Le troisième : Attendu que la Déportation des Acadiens du peuple communément appelée le Grand Dérangement, s'est poursuivi jusqu'en 1764 et est reconnu comme un événement tragique ayant causé des milliers de morts, et ayant eu pour lui des répercussions socio-économiques catastrophiques.

Le prochain Attendu que est central dans tout ça ; et Attendu que la Couronne britannique reconnaît officiellement les torts historiques infligés en son nom au peuple acadien au moment du Grand Dérangement, et qu'elle souhaite permettre au peuple acadien de tourner la page sur cette période sombre de son histoire.

Et EN CONSÉQUENCE, Sa Majesté, la reine Elizabeth II, sur avis de ses ministres canadiens, c'est ce qu'on est en train de faire actuellement, proclame le 28 juillet de chaque année comme jour de commémoration du Grand Dérangement.

Alors, là, évidemment, la présente proclamation va être signée, on espère bien avant 2004.

ABBÉ LANTEIGNE - Mais, est-ce que là, il y a une reconnaissance des torts causés aux Acadiens ?

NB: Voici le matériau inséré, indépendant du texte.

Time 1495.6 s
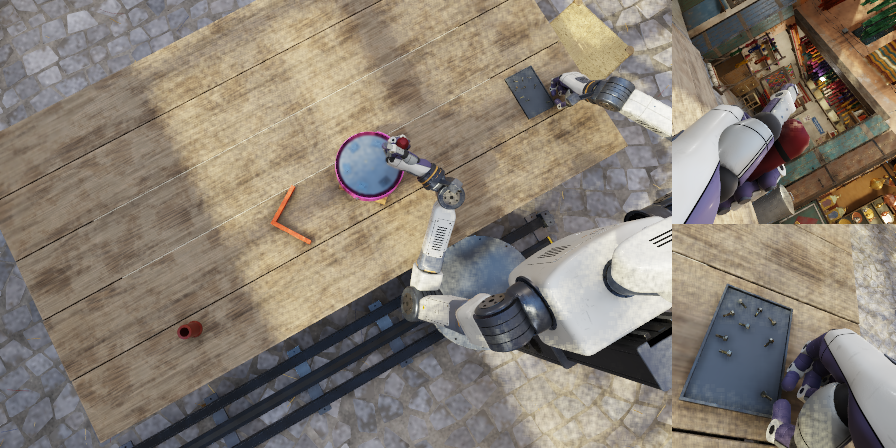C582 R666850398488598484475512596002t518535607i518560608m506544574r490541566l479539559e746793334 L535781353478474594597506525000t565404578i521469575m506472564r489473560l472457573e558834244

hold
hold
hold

EUCLIDE CHIASSON - Bien oui, c'est le quatrième paragraphe dit " Attendu que la Couronne britannique reconnaît officiellement les torts historiques infligés en son nom au peuple acadien au moment du Grand Dérangement ", ça ne peut pas être plus claire que ça. Pis, l'avantage d'une proclamation, ce n'est pas une petite note écrit sur une serviette dans un restaurant, c'est vraiment un document officiel qui va après faire partie de l'histoire. C'est plus qu'un lettre aussi, c'est vraiment un document historique. Alors nous, je pense que on a devancé un peu la chose en proposant le libellé, puis ensuite avec un texte qui est très concis, et puis sur lequel, maintenant, faut que les ministres canadiens se proposent.

ABBÉ LANTEIGNE - Là, vous parlez des ministres canadiens, donc, c'est uniquement le Cabinet, ce n'est pas le Parlement en entier ?

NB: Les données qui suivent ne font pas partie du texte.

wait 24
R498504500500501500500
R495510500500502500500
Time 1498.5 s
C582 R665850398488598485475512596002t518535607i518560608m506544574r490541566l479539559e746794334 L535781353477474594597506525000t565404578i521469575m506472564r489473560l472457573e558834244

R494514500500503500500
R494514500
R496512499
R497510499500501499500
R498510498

EUCLIDE CHIASSON - C'est ça, c'est ça. Parce que dans le fond, ce n'est pas nécessaire que ç'aille au Parlement, parce que quand elle parle de ses ministres canadiens, elle parle du gouvernement du Canada. Et puis, on a l'appui de certains ministres qu'on a rencontré. Madame Bradshaw par exemple, appuie très fortement toute la démarche actuellement. Il y a des changements de cap un peu qui sont très intéressants.

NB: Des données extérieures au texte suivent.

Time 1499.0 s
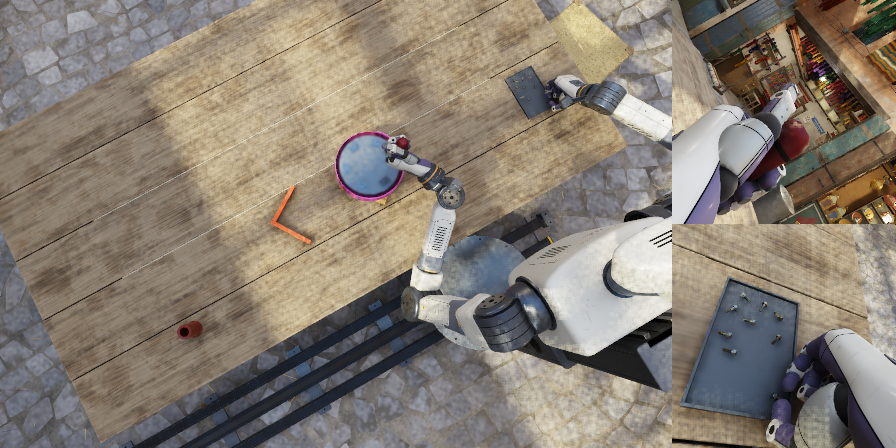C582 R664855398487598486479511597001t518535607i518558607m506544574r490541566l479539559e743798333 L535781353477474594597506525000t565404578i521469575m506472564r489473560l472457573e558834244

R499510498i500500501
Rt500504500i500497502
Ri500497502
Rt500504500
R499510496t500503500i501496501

ABBÉ LANTEIGNE - Si l'on parle de Dominic LeBlanc, si on parle de Robert Thibault qui s'est toujours opposé, quel est leur position. Quel est leur position ? Est-ce que vous avez pris connaissance de ça.

EUCLIDE CHIASSON - Oui, je suis presque certain que monsieur Thibault. Bien, monsieur LeBlanc, on l'a entendu dernièrement. On semble aussi y voir beaucoup d'ouverture. Je pense que monsieur Thibault va se ranger aussi.

ABBÉ LANTEIGNE - Bien, qu'est-ce qui s'est passé exactement ? Pourquoi finalement, on décide finalement d'appuyer la cause des Acadiens, alors qu'on s'était toujours opposé jusqu'à maintenant. Est-ce que c'est la réaction de Londres finalement, qui a fait débloquer tout ça ?

EUCLIDE CHIASSON - Bien, disons que la réaction de Londres a mis la balle dans le camp du gouvernement canadien. Il faut que le gouvernement canadien prenne position. Ça c'est une chose. Et pis, autre chose aussi, je pense que les gens savent que les Acadiens sont très persévérants, très persistants, on ne lâchera pas. Et puis là, il y a de grands événements qui s'en viennent. Il y a le 400e anniversaire de l'Acadie et puis le 250e anniversaire de la Déportation. On va revenir à la charge. Il y a aussi un changement de gouvernement qui s'en vient et puis on pense que peut-être que la conjoncture est propice à bouger là-dessus. Pis, on l'a senti de la part de madame Copps, madame Bradshaw et d'autres ministres qu'on a rencontré aussi. Je veux dire que monsieur Dion, Stéphane Dion, avait fait beaucoup de travail. Parce que la première chose, on est allé au conseil privé. Puis là, après ça on nous a dit, c'est peut-être plus du côté du protocole entre le gouvernement canadien et la Couronne britannique. Et puis ça, ça tombait sous le ministère de madame Copps, de Patrimoine canadien.

ABBÉ LANTEIGNE - Donc, ça augure bien pour 2004 ?

EUCLIDE CHIASSON - On sent beaucoup de bonne volonté et puis, moi je me dis, si on manque notre chance cet automne, ça peut prendre du temps avant qu'une question comme celle-là revienne à l'ordre du jour du Cabinet.

ABBÉ LANTEIGNE - Voilà. Je vous remercie beaucoup monsieur Chiasson.

EUCLIDE CHIASSON - Ça m'a fait plaisir.